Ce n'est qu'en fin de procès que les réponses de Cédric Jubillar (ses "si vous le dites", "peut-être", "je ne sais pas", "je n'en ai pas le souvenir", ou encore ses "tout à fait" répétitifs) ont commencé à impatienter les représentants de l'accusation.

"A chaque fois qu'on essaie de dialoguer avec vous, vous vous dérobez, c'est un peu vain de discuter. Mais merci monsieur!", a ainsi regretté Pierre Aurignac lundi, lors du long interrogatoire de Cédric Jubillar.

"Vous dites tout et son contraire sur tout et n'importe quoi", s'est aussi exaspéré Nicolas Ruff lors de la même journée. Et alors que Cédric Jubillar estimait qu'il essayait de lui forcer la main sur une réponse, l'avocat général réplique: "Je crois au contraire que je suis trop gentil avec vous."

- Montrer les crocs -

Le duo d'avocats généraux a toutefois su montrer de temps à autre les crocs d'un ministère public soucieux du sérieux de la procédure, comme au terme de la première semaine, lorsqu'un ancien policier, cité comme expert par un avocat des parties civiles, était venu présenter des théories loufoques à la barre. "Vous demandez à cette cour d'assises de condamner cet homme sur la base de cette plaisanterie, monsieur?" avait lâché Pierre Aurignac, quand Nicolas Ruff le jugeait soit "inhumain" de donner de faux espoirs aux parties civiles, soit "incompétent".

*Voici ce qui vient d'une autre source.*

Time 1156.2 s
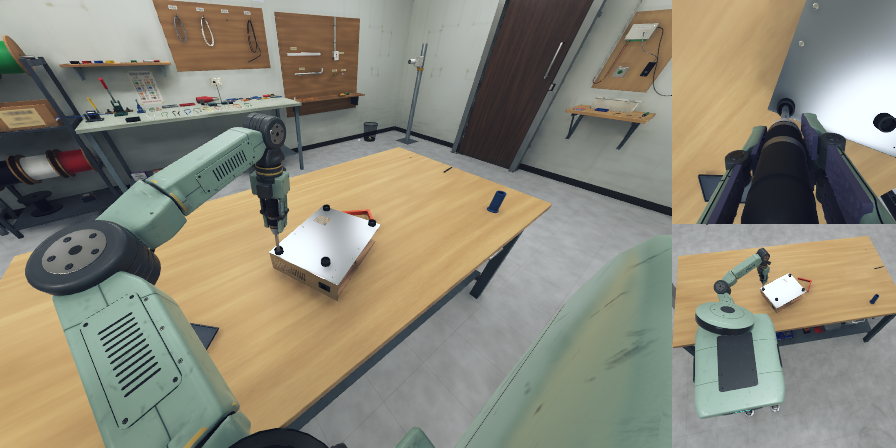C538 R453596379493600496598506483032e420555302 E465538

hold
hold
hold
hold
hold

Ou encore lorsqu'un gendarme avait reconnu à la barre une erreur de copier-coller cruciale: "J'imagine que vous n'avez pas passé une très bonne nuit, moi non plus", l'avait froidement accueilli M. Aurignac.

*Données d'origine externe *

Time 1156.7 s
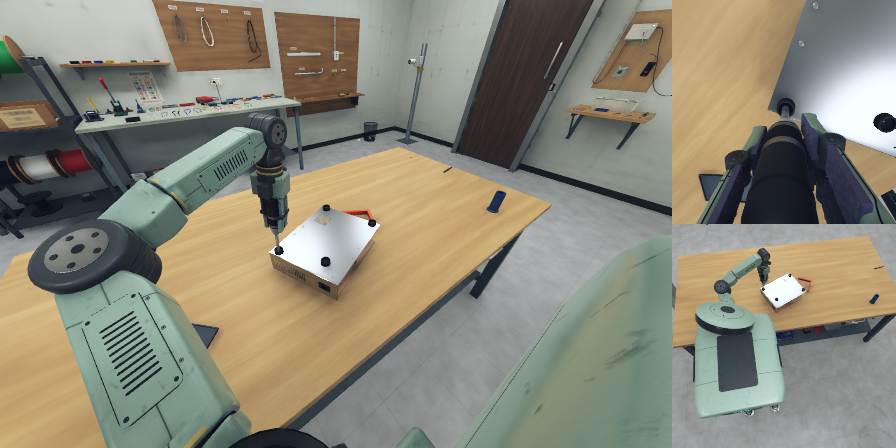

"On a affaire à une paire efficace, on a senti leur complémentarité", juge pour l'AFP Me Boguet. "Ce sont des avocats généraux expérimentés, qui ont déjà eu l'occasion d'intervenir sur des dossiers intéressant les cours d'assises et qui impliquaient une absence de corps, donc je pense qu'ils ont été sélectionnés à cette fin."

La défense plaidera jeudi toute la journée, avant le verdict attendu vendredi.